To be able to use Subete, you need to make sense of it’s structure.
Subete Structure
First thing to note is that Subete is object-oriented. Specifically, it’s designed to mirror the Sample Programs repository. Therefore, the primary Subete object is the Repo
object.
Inside the Repo
object, you’ll find a list of LanguageCollection
objects. A LanguageCollection
is how its name sounds: a collection of programs for a specific language. There should be a few hundred of these as the Sample Programs repo supports a couple hundred languages.
Finally, inside each LanguageCollection
is a list of SampleProgram
objects. These objects represent each individual program in the repository. In total, there are around 600 of these at the time of writing.
Generating a Repo Object
Out of the box, Subete has a single function, load()
, which creates a Repo
object. You can use it as follows:
import subete repo: subete.Repo = subete.load()

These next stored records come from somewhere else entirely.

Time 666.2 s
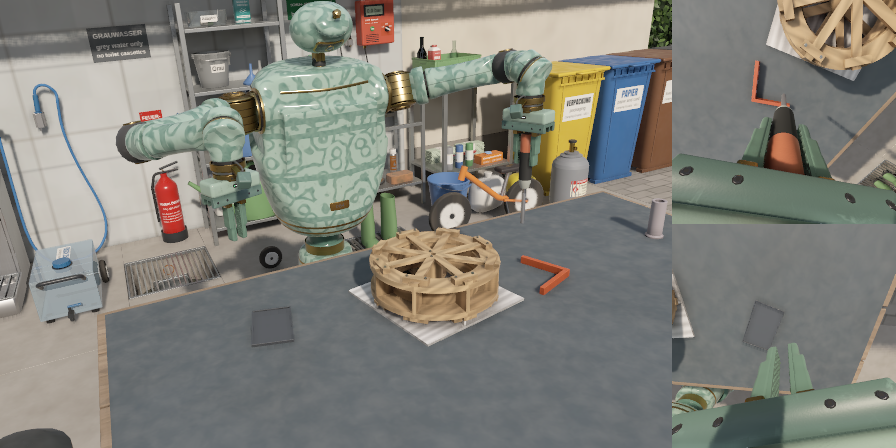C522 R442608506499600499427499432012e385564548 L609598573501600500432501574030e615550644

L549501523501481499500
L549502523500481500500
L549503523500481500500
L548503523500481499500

And to prove it works, here’s what you might see in IDLE:
import subete subete.load() <subete.repo.Repo object at 0x0000020C75829E10>
As currently constructed, this function will generate all of the language collections and sample programs from the latest version of the Sample Programs repository. This takes quite a bit of time as the repo takes time to download. If you have a copy of the repo already downloaded, you can speed up the process as follows:
import subete repo: subete.Repo = subete.load(source_dir="path/to/sample-programs/archive")
Instead of downloading the git repo, you can point the load function to an existing repo. From there, the language collections and sample programs will be generated.
Using the Repo Object
The Repo
object is somewhat limited in the types of things you can do with it. As of right now, you can only use this object to lookup information about the repository. For example, the following functions can be used to learn about the repo:
# Returns a list of Project objects that are supported projects = repo.approved_projects() # Returns a random SampleProgram object from the Repo program = repo.random_program() # Returns the number of approved projects count = repo.total_approved_projects() # Returns the number of programs in the Repo count = repo.total_programs() # Returns the number of tested languages in the Repo count = repo.total_tests()
In addition, there are a handful of convenience methods that can be used to get collection information:
# Returns all of the languages that start with a certain letter langs = languages_by_letter('p') # Returns a sorted list of letters with languages in the Repo letters = sorted_language_letters()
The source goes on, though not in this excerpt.